MIT SUS1 191 Lecture: Deep Learning Foundations
Instructor: Alexander Amini
Introduction
- Focus: Foundations of AI and Deep Learning
- Field: Rapidly changing (past 8 years of teaching the course)
- AI solving human-level problems
- Intro courses in AI change frequently due to rapid advancements
AI and Deep Learning Progression
- Example: Intro video created using AI (viral, $10,000 compute cost earlier, now commoditized)
- AI can generate hyper-realistic media, software code from English prompts
- Objective: Understand foundation to create future AI technologies
Fundamental Concepts
Intelligence
- Processing information to inform future decisions
- AI: Giving computers the ability to process info and make decisions
- Machine Learning (ML): Subset of AI - teaching computers to process info from data
- Deep Learning (DL): Subset of ML - uses neural networks (NNs) to process raw data
Neural Networks Overview
- Neural Network Basics: Composed of perceptrons (neurons)
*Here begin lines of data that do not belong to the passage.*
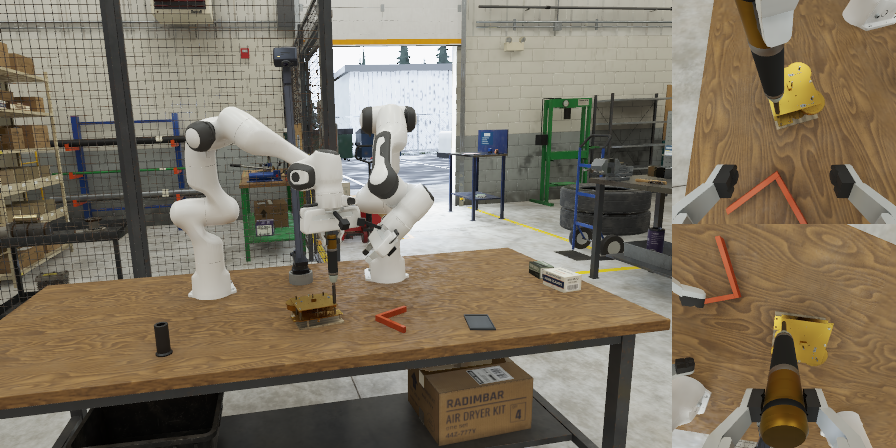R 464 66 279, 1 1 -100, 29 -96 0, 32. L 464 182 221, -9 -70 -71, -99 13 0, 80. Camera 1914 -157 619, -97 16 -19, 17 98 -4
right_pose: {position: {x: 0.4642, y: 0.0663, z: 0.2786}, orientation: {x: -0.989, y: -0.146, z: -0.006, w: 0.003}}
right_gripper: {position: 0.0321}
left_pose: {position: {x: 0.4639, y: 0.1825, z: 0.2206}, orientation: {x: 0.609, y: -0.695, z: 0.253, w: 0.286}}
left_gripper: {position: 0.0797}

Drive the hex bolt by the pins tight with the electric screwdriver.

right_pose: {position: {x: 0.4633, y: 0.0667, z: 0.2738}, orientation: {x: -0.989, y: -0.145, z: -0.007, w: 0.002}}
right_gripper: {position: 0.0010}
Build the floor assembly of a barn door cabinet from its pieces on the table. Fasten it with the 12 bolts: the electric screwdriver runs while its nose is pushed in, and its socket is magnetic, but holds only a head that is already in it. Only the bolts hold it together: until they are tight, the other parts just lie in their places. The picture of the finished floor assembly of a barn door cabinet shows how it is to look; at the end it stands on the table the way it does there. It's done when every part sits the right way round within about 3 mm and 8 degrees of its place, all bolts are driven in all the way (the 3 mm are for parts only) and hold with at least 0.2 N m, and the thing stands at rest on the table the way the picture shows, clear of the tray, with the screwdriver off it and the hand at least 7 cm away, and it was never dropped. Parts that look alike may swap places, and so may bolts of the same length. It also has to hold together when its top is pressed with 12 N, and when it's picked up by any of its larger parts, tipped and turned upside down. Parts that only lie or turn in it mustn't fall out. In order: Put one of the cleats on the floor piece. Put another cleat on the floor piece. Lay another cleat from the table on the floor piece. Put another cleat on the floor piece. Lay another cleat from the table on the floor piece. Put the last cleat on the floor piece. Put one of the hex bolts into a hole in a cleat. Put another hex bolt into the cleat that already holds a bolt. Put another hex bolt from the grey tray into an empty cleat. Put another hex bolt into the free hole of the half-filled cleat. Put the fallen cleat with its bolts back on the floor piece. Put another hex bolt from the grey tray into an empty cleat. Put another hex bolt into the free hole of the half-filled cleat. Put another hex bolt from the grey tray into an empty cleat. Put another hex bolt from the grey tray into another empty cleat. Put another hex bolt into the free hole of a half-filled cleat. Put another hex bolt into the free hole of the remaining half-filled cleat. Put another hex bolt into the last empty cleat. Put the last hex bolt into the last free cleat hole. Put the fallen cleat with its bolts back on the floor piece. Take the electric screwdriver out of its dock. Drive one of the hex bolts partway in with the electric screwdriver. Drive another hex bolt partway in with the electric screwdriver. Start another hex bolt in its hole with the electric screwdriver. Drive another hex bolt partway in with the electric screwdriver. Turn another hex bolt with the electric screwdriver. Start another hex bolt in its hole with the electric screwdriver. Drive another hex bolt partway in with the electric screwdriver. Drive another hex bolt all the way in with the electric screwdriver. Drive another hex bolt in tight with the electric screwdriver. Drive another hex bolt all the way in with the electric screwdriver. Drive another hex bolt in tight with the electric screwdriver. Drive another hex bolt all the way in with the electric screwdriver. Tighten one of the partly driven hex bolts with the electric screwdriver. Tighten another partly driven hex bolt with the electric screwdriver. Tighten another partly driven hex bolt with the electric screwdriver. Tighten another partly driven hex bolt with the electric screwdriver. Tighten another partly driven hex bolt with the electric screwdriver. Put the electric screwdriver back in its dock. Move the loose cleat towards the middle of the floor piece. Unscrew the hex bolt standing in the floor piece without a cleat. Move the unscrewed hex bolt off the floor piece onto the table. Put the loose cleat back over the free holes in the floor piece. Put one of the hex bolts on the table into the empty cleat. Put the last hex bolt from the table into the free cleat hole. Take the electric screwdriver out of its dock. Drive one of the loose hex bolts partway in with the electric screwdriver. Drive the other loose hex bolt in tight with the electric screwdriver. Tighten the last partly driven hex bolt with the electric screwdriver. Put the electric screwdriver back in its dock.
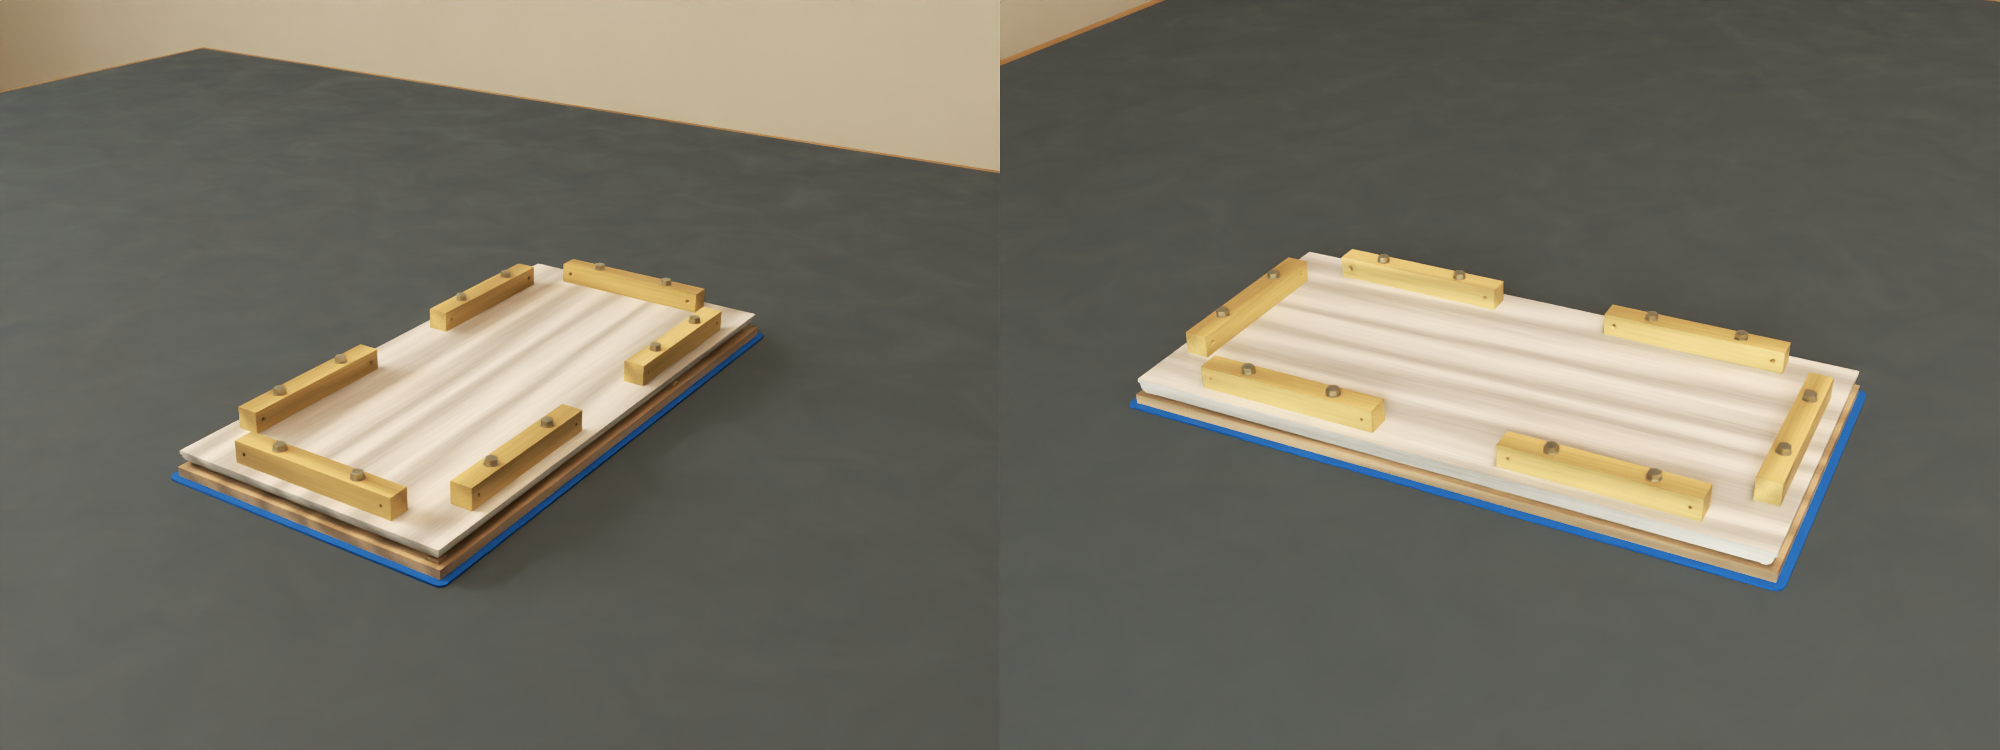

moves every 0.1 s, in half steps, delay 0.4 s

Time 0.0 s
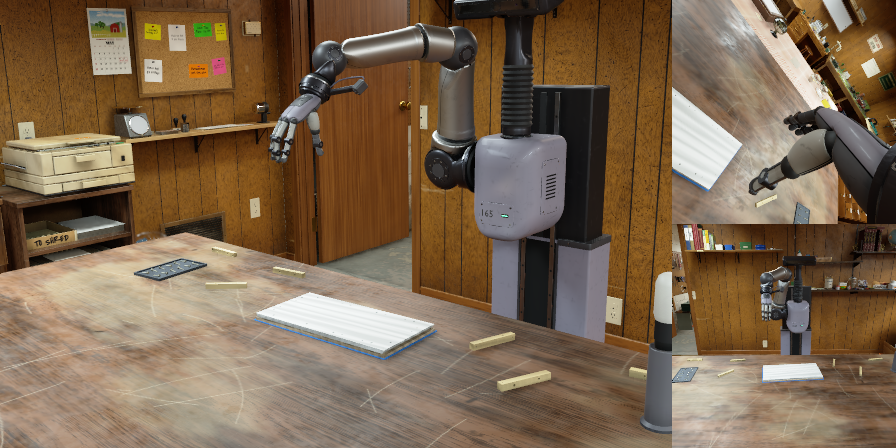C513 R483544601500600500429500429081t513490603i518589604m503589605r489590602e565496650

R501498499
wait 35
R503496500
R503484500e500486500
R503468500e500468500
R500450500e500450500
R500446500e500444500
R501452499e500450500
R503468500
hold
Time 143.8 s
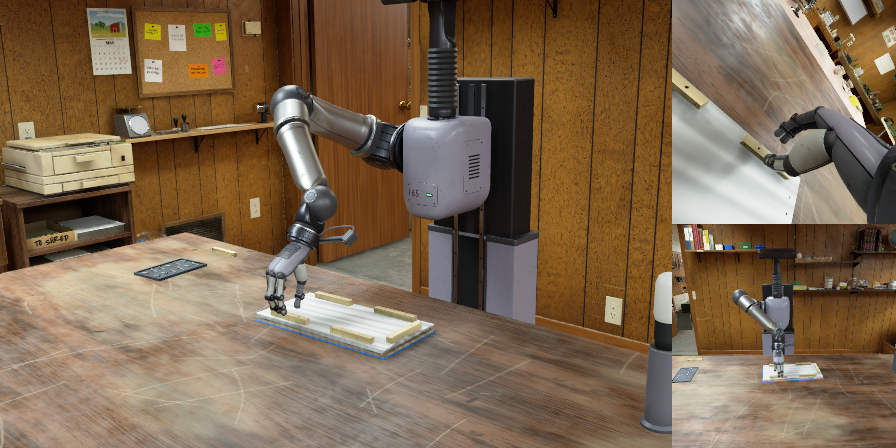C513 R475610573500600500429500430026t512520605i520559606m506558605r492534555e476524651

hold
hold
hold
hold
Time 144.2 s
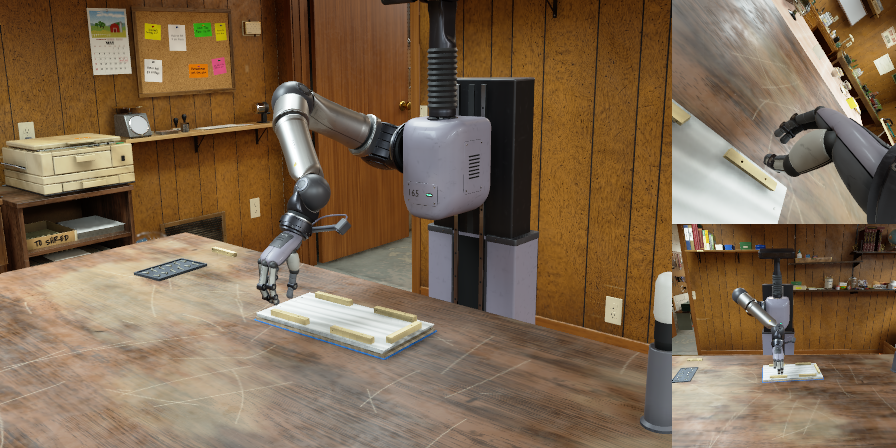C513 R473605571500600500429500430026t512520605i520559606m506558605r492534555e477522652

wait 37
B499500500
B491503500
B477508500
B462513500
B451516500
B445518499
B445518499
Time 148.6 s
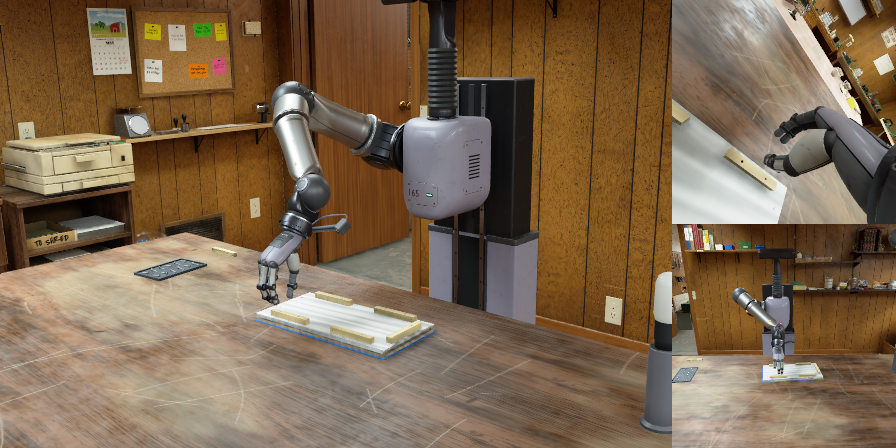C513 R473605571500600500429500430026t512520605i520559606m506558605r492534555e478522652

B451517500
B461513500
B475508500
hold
- Steps: DOT product -> Add bias -> Apply nonlinearity
- Activation functions introduce nonlinearity, necessary for handling complex real-world data
Key Concepts in Neural Networks
Perceptron Model
- Single neuron ingesting inputs (X1, X2,.. Xn) -> Weights (W1, W2, ... Wn) -> Nonlinearity (Activation function like Sigmoid, ReLU)
- Importance of nonlinearity: Enables handling nonlinear data
Building Neural Networks
- Layers: Input layer -> Hidden layer -> Output layer
- Multi-layer neural networks: Each layer transforms input progressively
- Code Implementation: Layers and nonlinearity easily defined using frameworks like TensorFlow
Training Neural Networks
- Compute loss using a loss function
- Example: Binary classification using cross-entropy loss
- Gradient descent to minimize loss: Compute gradients & adjust weights iteratively (backpropagation)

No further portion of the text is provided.